Denis nem é uma romântica, nem gosta muito de nos explicar muitos detalhes acerca das narrativas que encena (por exemplo, nunca saberemos o que levou Jean a ser encarcerado, nem o que motiva Sara a sentir-se atraída por François, conhecendo a sua natureza fria e manipuladora), em vez disso, atira-nos para labirintos elípticos, lugares suspensos no tempo, mesmo quando os sinais do contemporâneo se apresentam constantemente (as máscaras, por exemplo, fazem com que saibamos, automática e instintivamente, que nos Sara, Jean e François vivem num mundo ainda dominado pelo jugo da COVID-19), onde o fator humano e os seus fantasmas coexistem de modo perverso.

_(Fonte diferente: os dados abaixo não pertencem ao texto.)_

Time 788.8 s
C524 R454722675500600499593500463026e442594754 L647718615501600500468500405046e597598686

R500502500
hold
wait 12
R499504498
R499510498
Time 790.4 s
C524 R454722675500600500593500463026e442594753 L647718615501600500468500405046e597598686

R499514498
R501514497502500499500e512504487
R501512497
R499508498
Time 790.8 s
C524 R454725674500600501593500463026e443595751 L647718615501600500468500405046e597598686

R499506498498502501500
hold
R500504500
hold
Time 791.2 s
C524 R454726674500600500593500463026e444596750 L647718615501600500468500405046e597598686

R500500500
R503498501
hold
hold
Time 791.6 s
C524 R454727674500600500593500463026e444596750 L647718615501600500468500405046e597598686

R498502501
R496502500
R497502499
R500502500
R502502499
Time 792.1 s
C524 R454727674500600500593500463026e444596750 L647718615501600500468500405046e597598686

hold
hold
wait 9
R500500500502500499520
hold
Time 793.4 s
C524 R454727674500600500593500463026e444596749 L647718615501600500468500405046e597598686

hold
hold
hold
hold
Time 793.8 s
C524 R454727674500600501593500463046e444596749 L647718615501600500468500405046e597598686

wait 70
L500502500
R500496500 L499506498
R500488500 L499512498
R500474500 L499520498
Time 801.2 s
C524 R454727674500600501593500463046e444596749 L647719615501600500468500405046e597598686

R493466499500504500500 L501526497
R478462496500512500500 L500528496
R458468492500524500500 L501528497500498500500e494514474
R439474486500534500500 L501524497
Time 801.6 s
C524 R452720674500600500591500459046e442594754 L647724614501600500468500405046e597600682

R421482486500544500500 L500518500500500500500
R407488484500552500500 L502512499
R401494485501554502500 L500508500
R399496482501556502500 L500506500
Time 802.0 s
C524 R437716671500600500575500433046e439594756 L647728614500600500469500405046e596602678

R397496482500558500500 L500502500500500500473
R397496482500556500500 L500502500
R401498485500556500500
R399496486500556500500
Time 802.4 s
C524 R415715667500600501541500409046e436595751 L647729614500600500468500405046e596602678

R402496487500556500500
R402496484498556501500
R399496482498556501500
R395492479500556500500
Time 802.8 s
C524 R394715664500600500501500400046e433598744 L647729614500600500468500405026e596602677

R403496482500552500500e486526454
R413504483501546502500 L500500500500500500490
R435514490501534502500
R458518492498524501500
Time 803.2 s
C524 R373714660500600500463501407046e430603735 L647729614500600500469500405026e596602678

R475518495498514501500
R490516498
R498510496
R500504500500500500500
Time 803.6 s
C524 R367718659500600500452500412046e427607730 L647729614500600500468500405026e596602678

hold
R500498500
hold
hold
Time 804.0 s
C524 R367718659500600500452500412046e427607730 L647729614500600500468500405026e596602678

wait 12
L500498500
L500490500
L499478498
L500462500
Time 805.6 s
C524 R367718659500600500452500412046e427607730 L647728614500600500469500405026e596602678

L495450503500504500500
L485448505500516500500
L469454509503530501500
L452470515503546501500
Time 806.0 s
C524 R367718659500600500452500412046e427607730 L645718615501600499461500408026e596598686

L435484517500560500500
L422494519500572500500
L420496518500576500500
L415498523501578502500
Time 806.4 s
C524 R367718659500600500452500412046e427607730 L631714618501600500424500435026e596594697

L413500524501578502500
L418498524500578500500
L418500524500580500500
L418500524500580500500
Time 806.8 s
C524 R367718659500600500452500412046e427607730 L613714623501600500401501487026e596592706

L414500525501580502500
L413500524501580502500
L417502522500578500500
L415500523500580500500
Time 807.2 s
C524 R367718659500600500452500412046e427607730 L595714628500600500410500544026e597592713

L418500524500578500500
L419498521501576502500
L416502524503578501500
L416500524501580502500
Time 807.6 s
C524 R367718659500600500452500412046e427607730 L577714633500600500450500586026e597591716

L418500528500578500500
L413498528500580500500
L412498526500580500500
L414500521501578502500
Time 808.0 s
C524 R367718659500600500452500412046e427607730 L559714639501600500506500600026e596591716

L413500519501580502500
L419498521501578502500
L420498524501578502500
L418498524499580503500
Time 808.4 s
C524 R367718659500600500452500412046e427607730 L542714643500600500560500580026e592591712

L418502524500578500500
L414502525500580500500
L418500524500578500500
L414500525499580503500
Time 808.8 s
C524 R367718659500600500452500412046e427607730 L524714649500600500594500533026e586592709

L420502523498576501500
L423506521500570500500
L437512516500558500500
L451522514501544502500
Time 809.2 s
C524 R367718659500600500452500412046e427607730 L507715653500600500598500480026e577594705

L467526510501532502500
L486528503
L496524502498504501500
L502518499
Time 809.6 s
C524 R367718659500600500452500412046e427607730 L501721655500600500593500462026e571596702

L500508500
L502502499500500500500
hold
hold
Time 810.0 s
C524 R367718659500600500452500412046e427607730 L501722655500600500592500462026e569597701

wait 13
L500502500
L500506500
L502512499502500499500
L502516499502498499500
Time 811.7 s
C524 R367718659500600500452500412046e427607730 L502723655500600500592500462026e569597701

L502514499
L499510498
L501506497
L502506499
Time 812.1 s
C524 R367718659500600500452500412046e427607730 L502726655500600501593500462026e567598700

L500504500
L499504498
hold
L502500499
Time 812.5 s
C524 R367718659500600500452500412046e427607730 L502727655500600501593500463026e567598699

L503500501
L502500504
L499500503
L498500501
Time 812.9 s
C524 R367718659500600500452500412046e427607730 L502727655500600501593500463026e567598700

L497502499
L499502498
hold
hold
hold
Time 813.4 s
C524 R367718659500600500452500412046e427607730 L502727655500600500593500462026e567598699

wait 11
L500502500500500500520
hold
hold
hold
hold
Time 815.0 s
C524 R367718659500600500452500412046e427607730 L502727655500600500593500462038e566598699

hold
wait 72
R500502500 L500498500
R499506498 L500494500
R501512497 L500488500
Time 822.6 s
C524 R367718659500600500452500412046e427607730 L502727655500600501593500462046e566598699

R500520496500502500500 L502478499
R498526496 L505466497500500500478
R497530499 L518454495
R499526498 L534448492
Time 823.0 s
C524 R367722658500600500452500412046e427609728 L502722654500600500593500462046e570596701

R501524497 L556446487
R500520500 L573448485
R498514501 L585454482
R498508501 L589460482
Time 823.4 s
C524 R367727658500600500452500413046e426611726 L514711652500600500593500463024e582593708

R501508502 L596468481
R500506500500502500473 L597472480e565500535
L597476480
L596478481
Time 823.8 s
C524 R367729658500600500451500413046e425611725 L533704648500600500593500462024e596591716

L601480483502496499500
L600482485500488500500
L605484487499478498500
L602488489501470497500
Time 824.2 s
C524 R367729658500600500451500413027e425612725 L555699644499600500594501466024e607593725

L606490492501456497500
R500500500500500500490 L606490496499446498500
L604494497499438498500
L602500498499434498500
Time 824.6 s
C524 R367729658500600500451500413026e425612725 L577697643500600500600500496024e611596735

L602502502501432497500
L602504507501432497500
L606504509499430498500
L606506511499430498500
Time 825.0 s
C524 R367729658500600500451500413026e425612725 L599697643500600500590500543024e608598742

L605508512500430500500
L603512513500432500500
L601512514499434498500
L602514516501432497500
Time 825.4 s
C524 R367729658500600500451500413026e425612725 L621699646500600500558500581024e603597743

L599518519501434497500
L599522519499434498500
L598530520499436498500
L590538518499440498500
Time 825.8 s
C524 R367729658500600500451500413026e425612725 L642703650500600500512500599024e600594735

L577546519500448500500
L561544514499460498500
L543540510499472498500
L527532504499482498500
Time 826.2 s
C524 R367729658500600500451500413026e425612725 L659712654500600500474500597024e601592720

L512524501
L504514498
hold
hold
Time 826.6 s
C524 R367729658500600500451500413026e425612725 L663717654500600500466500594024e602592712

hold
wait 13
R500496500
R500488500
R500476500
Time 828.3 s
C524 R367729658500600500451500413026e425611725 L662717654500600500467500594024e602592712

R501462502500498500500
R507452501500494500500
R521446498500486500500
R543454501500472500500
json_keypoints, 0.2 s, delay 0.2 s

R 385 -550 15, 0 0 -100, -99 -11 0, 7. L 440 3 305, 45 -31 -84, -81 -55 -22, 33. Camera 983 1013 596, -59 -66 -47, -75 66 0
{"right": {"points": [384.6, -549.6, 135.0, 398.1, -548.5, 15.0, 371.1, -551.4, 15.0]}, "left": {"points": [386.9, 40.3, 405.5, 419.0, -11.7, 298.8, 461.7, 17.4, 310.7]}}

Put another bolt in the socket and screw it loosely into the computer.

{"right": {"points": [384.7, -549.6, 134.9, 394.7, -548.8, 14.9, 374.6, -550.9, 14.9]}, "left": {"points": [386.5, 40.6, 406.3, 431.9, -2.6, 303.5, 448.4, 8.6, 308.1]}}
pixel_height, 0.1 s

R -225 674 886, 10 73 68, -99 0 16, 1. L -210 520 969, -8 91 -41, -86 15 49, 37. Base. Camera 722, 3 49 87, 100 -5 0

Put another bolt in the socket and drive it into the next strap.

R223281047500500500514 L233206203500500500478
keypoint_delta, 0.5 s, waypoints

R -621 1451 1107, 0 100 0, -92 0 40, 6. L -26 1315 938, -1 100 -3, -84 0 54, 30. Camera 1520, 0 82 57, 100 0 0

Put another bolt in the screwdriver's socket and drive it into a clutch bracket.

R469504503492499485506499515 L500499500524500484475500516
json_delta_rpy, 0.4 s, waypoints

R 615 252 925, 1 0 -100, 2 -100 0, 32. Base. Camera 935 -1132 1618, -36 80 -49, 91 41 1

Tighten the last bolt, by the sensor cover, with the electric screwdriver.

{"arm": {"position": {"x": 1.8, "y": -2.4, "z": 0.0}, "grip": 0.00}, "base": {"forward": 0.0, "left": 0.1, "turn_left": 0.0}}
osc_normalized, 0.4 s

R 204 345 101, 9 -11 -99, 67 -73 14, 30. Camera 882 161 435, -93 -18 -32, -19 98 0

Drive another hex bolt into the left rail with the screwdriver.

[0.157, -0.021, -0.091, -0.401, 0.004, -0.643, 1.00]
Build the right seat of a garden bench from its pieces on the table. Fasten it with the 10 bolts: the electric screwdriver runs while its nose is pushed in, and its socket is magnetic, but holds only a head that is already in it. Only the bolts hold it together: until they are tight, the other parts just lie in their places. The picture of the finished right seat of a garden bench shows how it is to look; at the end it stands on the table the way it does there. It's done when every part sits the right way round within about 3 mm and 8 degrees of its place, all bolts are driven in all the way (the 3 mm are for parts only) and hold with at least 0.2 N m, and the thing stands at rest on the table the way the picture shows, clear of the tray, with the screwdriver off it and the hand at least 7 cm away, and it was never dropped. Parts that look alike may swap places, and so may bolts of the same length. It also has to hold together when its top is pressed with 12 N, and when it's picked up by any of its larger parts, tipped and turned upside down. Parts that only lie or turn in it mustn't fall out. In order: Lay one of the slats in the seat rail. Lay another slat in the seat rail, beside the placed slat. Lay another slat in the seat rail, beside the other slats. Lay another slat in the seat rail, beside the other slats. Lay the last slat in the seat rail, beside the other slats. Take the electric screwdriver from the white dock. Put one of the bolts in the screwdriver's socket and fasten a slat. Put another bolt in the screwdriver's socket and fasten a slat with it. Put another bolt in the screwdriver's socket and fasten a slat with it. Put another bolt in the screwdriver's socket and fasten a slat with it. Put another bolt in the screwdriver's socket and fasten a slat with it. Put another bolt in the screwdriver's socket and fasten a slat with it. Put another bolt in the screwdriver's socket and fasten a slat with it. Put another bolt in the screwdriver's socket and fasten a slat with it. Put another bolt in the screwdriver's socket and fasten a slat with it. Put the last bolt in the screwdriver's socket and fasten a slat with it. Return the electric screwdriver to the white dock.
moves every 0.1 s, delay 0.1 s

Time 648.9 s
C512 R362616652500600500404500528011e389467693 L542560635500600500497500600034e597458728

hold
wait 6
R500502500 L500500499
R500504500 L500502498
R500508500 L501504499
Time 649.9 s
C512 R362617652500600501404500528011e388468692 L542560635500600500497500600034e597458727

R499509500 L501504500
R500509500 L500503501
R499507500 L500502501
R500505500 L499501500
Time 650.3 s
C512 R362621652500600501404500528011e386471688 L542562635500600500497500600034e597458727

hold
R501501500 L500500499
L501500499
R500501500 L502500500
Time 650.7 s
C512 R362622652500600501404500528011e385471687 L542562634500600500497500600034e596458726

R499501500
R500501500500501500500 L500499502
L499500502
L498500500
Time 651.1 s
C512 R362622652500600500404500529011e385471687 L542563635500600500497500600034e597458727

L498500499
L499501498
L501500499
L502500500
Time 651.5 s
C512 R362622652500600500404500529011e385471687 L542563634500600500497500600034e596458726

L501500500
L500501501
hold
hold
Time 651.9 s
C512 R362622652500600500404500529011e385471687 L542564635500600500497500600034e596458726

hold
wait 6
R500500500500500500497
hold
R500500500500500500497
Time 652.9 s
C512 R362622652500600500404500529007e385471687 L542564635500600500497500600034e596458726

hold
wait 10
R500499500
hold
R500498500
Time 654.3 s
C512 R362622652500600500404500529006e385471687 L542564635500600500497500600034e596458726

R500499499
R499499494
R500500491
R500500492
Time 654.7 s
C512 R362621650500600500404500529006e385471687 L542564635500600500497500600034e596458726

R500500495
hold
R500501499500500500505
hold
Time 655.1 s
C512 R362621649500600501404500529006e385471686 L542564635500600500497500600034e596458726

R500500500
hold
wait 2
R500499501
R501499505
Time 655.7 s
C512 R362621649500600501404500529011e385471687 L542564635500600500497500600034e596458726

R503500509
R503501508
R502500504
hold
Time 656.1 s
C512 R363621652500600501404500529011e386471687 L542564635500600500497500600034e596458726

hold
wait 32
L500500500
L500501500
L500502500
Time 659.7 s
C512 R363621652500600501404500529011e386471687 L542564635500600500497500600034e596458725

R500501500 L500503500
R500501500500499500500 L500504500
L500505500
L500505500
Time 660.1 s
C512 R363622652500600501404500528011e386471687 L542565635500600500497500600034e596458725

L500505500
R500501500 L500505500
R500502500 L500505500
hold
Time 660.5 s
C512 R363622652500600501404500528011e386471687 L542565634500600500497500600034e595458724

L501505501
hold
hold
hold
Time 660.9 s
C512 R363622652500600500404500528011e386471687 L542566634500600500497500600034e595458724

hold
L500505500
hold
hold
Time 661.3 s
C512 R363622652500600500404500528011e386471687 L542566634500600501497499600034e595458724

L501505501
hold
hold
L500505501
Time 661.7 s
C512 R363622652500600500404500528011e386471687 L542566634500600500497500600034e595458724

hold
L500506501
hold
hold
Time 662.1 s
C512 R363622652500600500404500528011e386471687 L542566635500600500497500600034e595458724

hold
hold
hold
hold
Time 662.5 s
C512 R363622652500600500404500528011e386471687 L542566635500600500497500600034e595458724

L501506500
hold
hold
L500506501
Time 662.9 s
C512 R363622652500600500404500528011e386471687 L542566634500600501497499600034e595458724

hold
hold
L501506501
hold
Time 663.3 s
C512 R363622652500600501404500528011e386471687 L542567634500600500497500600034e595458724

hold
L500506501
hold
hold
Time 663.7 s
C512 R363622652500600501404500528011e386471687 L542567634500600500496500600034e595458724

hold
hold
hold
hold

Nesse jogo de intimidades, desejos impossíveis de explicar e pecados inconfessáveis, Denis, como sempre, encontra nos seus atores, não só meros colaboradores, mas sim, coautores de corpo inteiro, deambulando por uma terra de ninguém árida, traiçoeira e contraditória, como é a condição humana, aqui materializada num triângulo amoroso que é todo um microcosmo emocional e carnal da "comédia humana". Nesse processo, a entrega de Binoche e Lindon é admirável, do prólogo luminoso à conclusão lúgubre, vemo-los navegar uma complexa galeria de sentimentos (e ressentimentos), providenciando o pathos necessário a um duo de personagens condenadas à tragédia, contudo, importa não menosprezar o trabalho de Colin, gélido, fugidio, enigmático, como um fantasma que paira sob o casal central, impondo a sua presença, mesmo quando não se encontra em cena.

Confirma-se, portanto, Denis é mesmo incapaz de fazer um filme mau, venha "Stars at Noon".